А она вдруг отвечает:
— Извините: я не имею чести вас знать и не желаю отвечать на ваши суждения.
— Разве они не кажутся вам справедливыми?
— Нет; и к тому же они мне совсем не интересны.
Я спрашиваю:
— А какое это вы вязанье вяжете? Это что-то просто аляповатое, а не дамское.
— Это чулки.
— Да вижу, вижу: действительно чулки, и еще грубые. Кому же это?
— У кого их нет.
— Ага! — для беднейшей братии… Превосходное чувство это сострадание. Но мы, знаете, вот по обязанности бываем должны участвовать в сборе податей и продавать так называемые «крестьянские излишки», — так, господи боже, что только делать приходится. Ужасть!

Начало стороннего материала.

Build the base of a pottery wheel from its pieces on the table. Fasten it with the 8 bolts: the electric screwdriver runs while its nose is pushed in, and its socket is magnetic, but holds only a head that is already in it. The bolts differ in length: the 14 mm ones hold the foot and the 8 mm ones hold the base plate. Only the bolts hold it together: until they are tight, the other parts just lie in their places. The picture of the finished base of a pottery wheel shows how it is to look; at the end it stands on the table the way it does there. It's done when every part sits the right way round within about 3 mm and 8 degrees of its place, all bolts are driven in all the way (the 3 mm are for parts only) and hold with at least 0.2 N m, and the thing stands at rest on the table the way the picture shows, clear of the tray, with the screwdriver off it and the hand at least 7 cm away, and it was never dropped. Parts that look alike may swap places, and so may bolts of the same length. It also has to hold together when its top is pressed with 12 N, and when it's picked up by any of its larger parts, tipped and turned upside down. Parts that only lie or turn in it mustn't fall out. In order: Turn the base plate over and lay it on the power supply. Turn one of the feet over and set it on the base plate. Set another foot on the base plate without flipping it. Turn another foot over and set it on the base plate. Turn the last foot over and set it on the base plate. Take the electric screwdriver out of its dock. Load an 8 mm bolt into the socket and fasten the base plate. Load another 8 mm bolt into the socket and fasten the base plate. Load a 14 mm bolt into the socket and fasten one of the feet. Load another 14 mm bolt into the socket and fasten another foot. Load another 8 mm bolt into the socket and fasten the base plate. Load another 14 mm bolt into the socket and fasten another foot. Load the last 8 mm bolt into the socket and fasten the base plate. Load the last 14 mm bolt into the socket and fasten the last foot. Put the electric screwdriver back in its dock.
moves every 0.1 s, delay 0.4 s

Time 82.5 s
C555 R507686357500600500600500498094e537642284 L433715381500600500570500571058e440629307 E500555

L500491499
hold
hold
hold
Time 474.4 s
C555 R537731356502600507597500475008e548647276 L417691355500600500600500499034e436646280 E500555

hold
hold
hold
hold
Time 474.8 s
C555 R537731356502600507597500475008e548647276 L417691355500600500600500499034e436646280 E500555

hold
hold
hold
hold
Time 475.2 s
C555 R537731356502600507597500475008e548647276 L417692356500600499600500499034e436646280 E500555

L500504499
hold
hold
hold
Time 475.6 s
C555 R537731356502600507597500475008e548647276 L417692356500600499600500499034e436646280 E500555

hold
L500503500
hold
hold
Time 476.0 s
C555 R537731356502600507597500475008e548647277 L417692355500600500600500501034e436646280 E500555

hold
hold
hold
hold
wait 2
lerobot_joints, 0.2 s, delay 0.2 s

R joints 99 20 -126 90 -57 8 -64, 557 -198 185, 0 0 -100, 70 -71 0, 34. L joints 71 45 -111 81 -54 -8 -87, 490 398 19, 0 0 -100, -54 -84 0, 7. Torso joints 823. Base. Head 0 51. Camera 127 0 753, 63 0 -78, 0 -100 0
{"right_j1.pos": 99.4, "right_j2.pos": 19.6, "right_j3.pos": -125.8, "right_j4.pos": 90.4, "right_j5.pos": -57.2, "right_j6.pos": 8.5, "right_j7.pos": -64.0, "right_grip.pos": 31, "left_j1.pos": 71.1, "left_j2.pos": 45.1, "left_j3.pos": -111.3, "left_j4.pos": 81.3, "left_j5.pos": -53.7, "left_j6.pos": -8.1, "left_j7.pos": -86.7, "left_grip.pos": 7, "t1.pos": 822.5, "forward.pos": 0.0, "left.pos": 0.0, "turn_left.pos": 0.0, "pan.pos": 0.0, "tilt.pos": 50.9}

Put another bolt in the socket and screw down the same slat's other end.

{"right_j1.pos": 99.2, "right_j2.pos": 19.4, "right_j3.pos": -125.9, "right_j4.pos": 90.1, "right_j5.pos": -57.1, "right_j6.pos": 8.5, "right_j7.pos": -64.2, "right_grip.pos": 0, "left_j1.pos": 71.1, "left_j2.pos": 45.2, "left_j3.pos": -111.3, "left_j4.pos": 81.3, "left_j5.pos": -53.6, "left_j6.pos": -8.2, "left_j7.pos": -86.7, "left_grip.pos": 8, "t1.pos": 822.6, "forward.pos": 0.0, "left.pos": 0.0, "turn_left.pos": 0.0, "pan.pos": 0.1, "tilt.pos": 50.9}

— Зачем же вы делаете то, чему после ужасаетесь?
«Ага! — думаю себе, — не стерпела, заговорило ретивое!»
И я к ней сразу же пододвинулся, и преглубоко вздохнул из души, и сказал с сожалительной грустью:
— Эх-эх, многообожаемая Юлия Семеновна; если б вы всё то видели и знали, яки обиды и неправды діятся, то вы бы, наверно, кровавыми слезами плакали.
Она мне ничего не ответила и стала знову показывать ребенку, как чулок вязать.
Вижу — девка хитрейшая! Я опять помолчал, и опять сделал к ней умильные очи, и говорю:
— А позвольте мне узнать: какое ваше понятие о богатых и бедных?
Она же на это поначалу как бы обиделась, но потом сейчас же себя притишила и говорит:
— Обольщение богатства заглушает слово.
— Превосходно, — говорю, — превосходно! Многообожаемая, превосходно! Ах, если бы это все так понимали!
— И это так и должно понимать и говорить людям, чтобы они не считали за хорошее быть на месте тех, которые презирают бедных, и притесняют их, и ведут в суды, и бесславят их имя.
— Ах, — говорю, — как хорошо! Ах, как хорошо! Извините меня, что я себе это даже запишу, ибо я боюсь, что не сохраню сих слов так просто и ясно в своей памяти.
А она преспокойно, как кур во щи, лезет.
— Пожалуйста, — говорит даже, — запишите.
А я уже вижу, что она так совершенно глупа и простодушна, и говорю:
— Только вот что-сь, я как будто кружовником перст защепил, и мне писать трудно: не сделаете ли вы мне одолжения: не впишете ли эти слова своею ручкою в мою книжечку?